Electric vehicle (EV) industries are driven by new technologies in batteries and powertrains. This thesis studies the cutting-edge Formula E racing vehicles with vehicle simulation and optimization for energy efficiency. On the consumer side, a new challenge EVs introduce is the need for large-scale charging infrastructure with minimum grid impact. This thesis studies EV charging management on the daily basis, featuring practical smart charging solutions at public locations and bi-directional (dis)charging at workplace and residence. Techniques that support smart charging are also studied. A data-mining based load disaggregation approach is developed to evaluate the general energy usage in the residential context. A machine-learning based load forecasting model is proposed to predict short-term residential loads in ultra-small scales. Overall, this thesis anticipates every aspect of EVsu27 daily activities, whether it is on or off the road, and suggests solutions to maximizing EV utilization for both drivers and the smart grid.

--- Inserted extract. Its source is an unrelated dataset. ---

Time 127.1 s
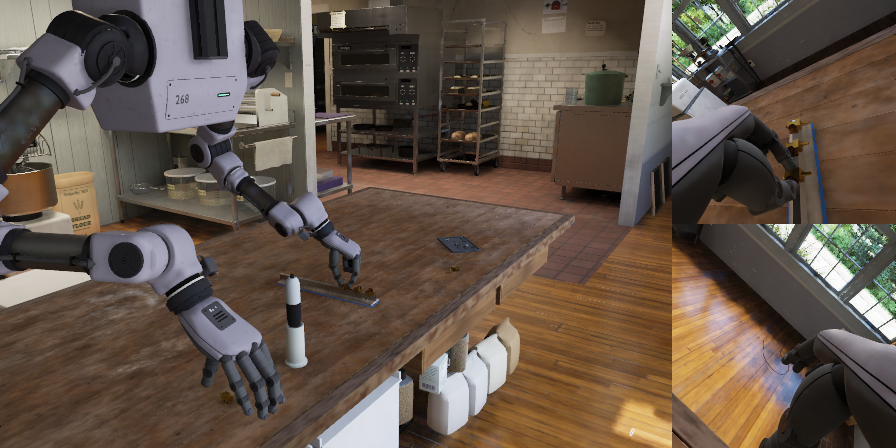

机译:电动汽车(EV)行业由电池和动力总成的新技术驱动。本文通过对汽车的仿真和优化来优化能效,研究了最先进的Formula E赛车。在消费者方面,电动汽车引入的新挑战是需要具有最小电网影响的大规模充电基础设施。本文每天研究电动汽车的充电管理,其特点是在公共场所提供实用的智能充电解决方案,并在工作场所和住所进行双向(放电)充电。还研究了支持智能充电的技术。开发了一种基于数据挖掘的负荷分解方法,以评估住宅环境中的一般能源使用情况。提出了一种基于机器学习的负荷预测模型,以超小型规模预测短期住宅负荷。总体而言,本文预测了电动汽车日常活动的各个方面,无论它是在路上还是在路上,并提出了解决方案,以最大限度地提高驾驶员和智能电网的电动汽车利用率。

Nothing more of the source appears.